FROM mcr.microsoft.com/dotnet/core/aspnet:3.1-buster-slim AS base
WORKDIR /app
EXPOSE 80
EXPOSE 443
FROM mcr.microsoft.com/dotnet/core/sdk:3.1-buster AS build
WORKDIR /src
...
5. By default, Docker Desktop will be configured for Windows Containers. As we targeted Linux in the setup, click the docker icon in the system tray and ‘switch to Linux containers’.
6. Build and Run the application as ‘Docker’ and we should see a screen similar to below that we are running on a Unix compatible operating system (Linux), 64-bit memory addressing and on an x64 architecture.
7. Optional – to see multi-platform capabilities of ASP.NET Core, change the runtime environment from Docker to ‘IIS Express’ in Visual Studio and run the application again. Notice that the operating system now reflects running on Windows 64-bit without any code changes to the application.
8. We should now have a dev tagged image in our local docker images repository that can be re-tagged for the Docker Hub repo and pushed to upload to Docker Hub.
9. At this point, we can commit and push the source code to Azure DevOps as the source code management (SCM) system. For brevity, this step has been omitted and for the scope of this post could be substituted for any other SCM system, such as GitHub.

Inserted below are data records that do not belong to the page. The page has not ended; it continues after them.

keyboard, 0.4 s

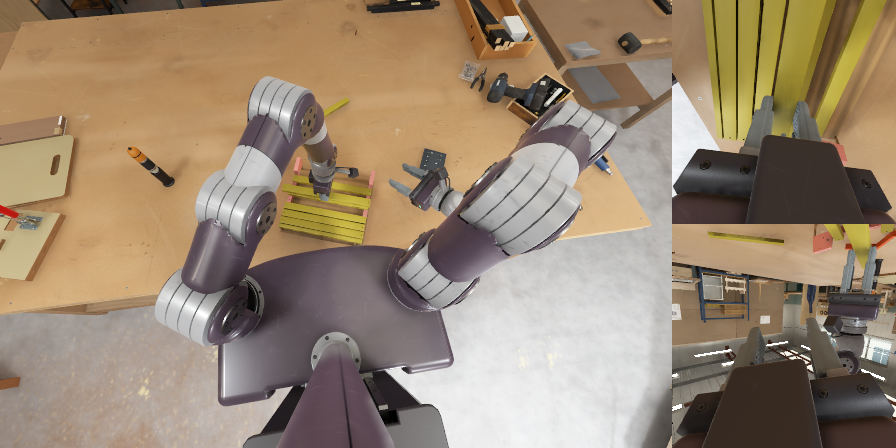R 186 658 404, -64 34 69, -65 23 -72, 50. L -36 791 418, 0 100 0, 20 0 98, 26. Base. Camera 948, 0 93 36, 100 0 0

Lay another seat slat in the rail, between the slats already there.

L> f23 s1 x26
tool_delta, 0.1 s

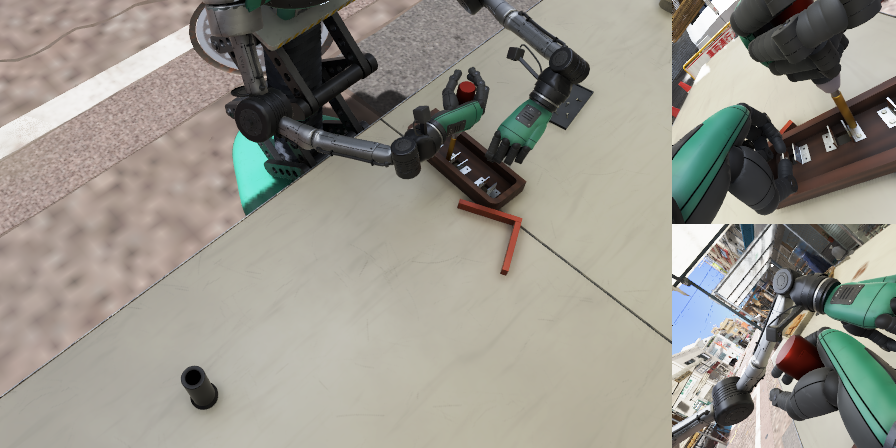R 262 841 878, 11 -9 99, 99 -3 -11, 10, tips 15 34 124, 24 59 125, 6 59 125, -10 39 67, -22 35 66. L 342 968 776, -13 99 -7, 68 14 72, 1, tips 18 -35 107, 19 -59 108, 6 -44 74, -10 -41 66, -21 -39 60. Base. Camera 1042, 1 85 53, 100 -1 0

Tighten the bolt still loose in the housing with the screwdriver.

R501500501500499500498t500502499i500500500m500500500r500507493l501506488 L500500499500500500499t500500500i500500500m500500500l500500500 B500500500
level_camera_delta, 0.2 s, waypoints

10. Let’s turn to our server, Raspberry Pi, and run the Docker image just build, helloblazor:linux64, to see what happens. Note: the image is pulled successfully, but fails to run with the error “exec format error” due to the architecture mismatch.

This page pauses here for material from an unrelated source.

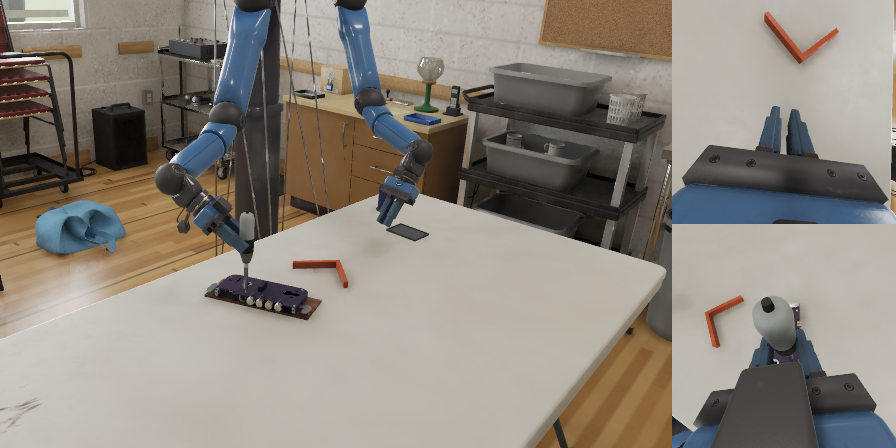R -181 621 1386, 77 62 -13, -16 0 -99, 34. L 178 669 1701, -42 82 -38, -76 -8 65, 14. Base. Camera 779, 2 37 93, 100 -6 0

11. To build the ARM architecture image, we will need to install git, clone the source, and update the Docker multi-stage image to be compatible with ARM 32-bit. The following commands can be executed on the Raspberry Pi.
12. Edit ASP.NET Core and .NET Core SDK images to use arm32v7. In this example, we comment out ‘#’ the previous Linux amd64 images and substitute with arm32v7 images.
...
#FROM mcr.microsoft.com/dotnet/core/aspnet:3.1-buster-slim AS base
FROM mcr.microsoft.com/dotnet/core/aspnet:3.1.5-buster-slim-arm32v7 AS base
WORKDIR /app
EXPOSE 80
EXPOSE 443
#FROM mcr.microsoft.com/dotnet/core/sdk:3.1-buster AS build
FROM mcr.microsoft.com/dotnet/core/sdk:3.1.301-buster-arm32v7 AS build
WORKDIR /src
...
14. We have now completed and verified the recompilation for switching from a x64 64-bit architecture to an ARM 32-bit architecture. The final step remaining is to re-tag and push the new architecture image to Docker Hub repo.
$ docker tag helloblazor:arm32 torbenp/helloblazor:arm32
$ docker push torbenp/helloblazor:arm32
Next Steps
As evidenced by the length of this post, this is a very long (and manual) process to repeat each time we need to make a build. This is where Azure DevOps come in to help automate the Continuous Integration (CI) pipeline of building both 32-and-64-bit versions with x64 and ARM architectures. This will be covered in an upcoming post for targeting multi-processor architectures with Azure DevOps.
For brevity, the post only covered deployment to a single Raspberry Pi instead of a full cluster. The actual runtime deployment of the ARM container image can be scaled into a full mini-cloud deployment by combining multiple Raspberry Pi’s into a container cluster using Kubernetes (K8s) or Swarm as an orchestration engine.
It is also worth mentioning that having a separate device for testing is not always required or needed (although it will likely improve the quality of software delivered). The alternative to having a physical Raspberry Pi device is to utilize hardware emulation with QEMU for multi-processor support.